432. Damit die Hühner die Eier nicht verlegen, füttere man sie Weihnacht oder Fastnacht mit Hirse oder innerhalb eines Reifens ([18] u. [78]).

2. Der schützende Zauber gegen vorhandene Uebel.

§ 42 (238 ff.). Dergleichen durch zauberhaften Einfluß erregte Uebel sind Krankheiten und andere Behexungen und Schäden, sowie Feuersbrunst und überhaupt Gefährdungen von Haus und Hof durch Diebstahl u. dergl.

In Betreff der Krankheiten ist hier das weite Gebiet der sympathetischen Kuren (vgl. [§ 37]) anzuführen, die durch „Besprechen“ (vgl. [124] u. [415]), durch „Abbinden“, durch „Abgraben“ (vgl. [120]), durch „Vergraben“ (vgl. [328]), durch „Abschreiben“ u. s. w. vollzogen werden. Das Nähere bei Wuttke, § 239 bis 274. — Wir führen aus diesem reichen Felde des Aberglaubens nur noch folgende Einzelheiten an.

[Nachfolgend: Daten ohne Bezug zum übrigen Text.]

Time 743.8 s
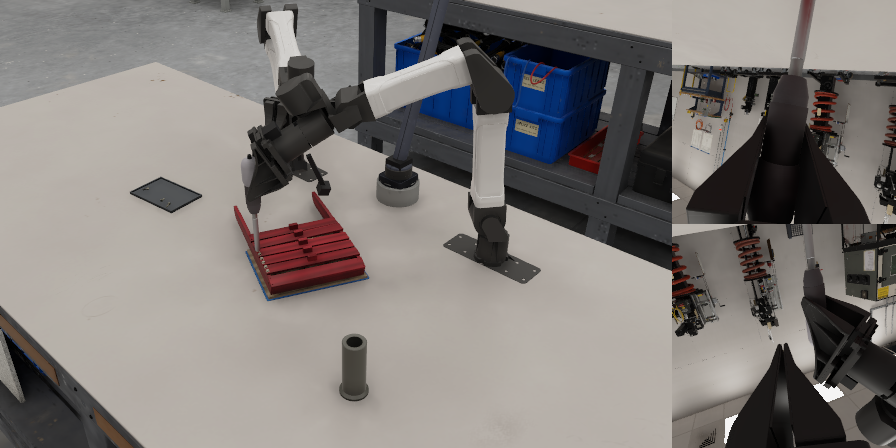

† 433. Um Warzen zu vertreiben, reibt man diese mit Fleisch und rohen Kartoffeln und legt dieses sodann in eine Rinne (Markneukirchen); ähnlich [327]. Vgl. auch [328] u. Wuttke, § 264.

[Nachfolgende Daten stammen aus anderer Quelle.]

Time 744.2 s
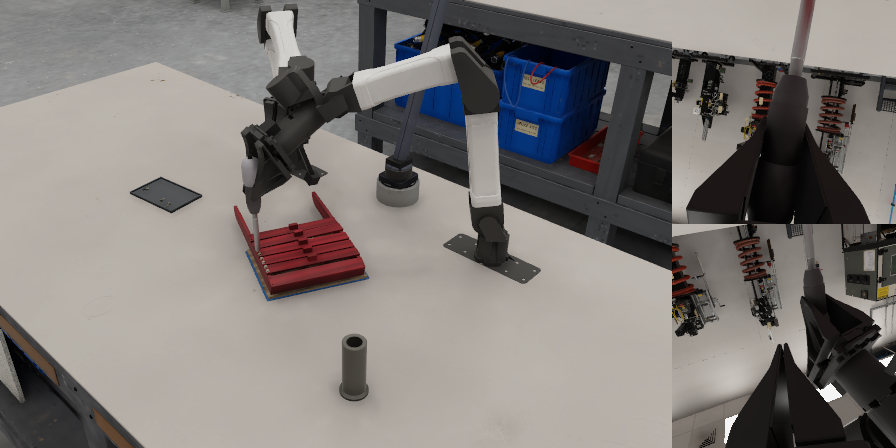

* 434. Gegen Zahnschmerz: [120] u. [329]. Gegen Reißen: [124]. — 435. Gegen dicken Hals helfen Kräuter, am Gründonnerstag oder Charfreitag gesammelt: [106] u. [122]. — 436. Gegen das Fieber hilft das auch sonst ([338]) empfohlene Essen der ersten Kornblüthe. — * 437. Wenn Jemand die Krämpfe (Epilepsie) bekommt, so werden die Spiegel umgewendet (Raschau). — * 438. Wenn Jemand den Schlucken hat, so denke man an einen Schimmel (?), so hört er auf (Zwickau). — * 439. Gegen Furcht vor Gewitter hilft, wenn man sich, sobald man es zum erstenmal wieder donnern hört, auf die Erde niederwirft (Sosa). — 440. Auch das Osterwasser ([90]) wird als Heilmittel in Krankheiten angewendet. Gegen das Behextsein im Allgemeinen hilft Gutheinrichwurzel ([336]) und gegen die Hexen schützt man sich durch das Kreuzeszeichen ([362]). Gegen den Alp vgl. [364].

441. Gegen die Krankheiten des Viehes, insofern man dieselben hexenhaften Einflüssen zuschreibt, helfen ebenfalls sympathetische Mittel, z. B. Gutheinrichwurzel, vgl. [336] u. [361].

442. Um bei einem Feuer die Flamme von dem Nachbarhause abzuhalten, lege man in einiger Entfernung einen Erbbacktrog ([§ 32]) mit der Höhlung gegen das Feuer gewendet auf die Erde hin, alsbald wird sich nach dieser Seite zu die Gluth mindern (Zschopau), vgl. Wuttke, § 301. — * 443. Wenn ein Regen nachtheilig auf Feld und Flur einwirkt, so spucke man dreimal aus (vgl. [§ 37]), dann hört der Regen auf (Zwickau). Es liegt auch hierbei die Anschauung zu Grunde, daß solcher Regen durch böse Mächte erregt sei, deren Kraft durch dreimaliges Ausspucken gebrochen werde. — 444. Hierher gehört auch die Hilfe gegen Schaden bei der Heuernte und gegen Benachtheiligung an Geld und Besitz durch den Einfluß höllischer Mächte, vgl. [363] u. [365]. — Ferner kann Mehreres, was bereits [§ 40] und namentlich[§ 41] angeführt ist, hierher gezogen werden, dort als Vorsichtsmaßregel, hier als wirkliches Hilfsmittel.

3. Erwerbung von Glücksgütern.

§ 43 (304 ff.). Das Gebiet derselben ist das der einfachsten irdischen (vgl. dagegen [456]) Glücksgüter: Wohlsein im Allgemeinen, besonders für den Hausstand, Geld, Reichthum des Viehstandes und in Garten und Feld, Glück in Handel und Wandel u. s. w.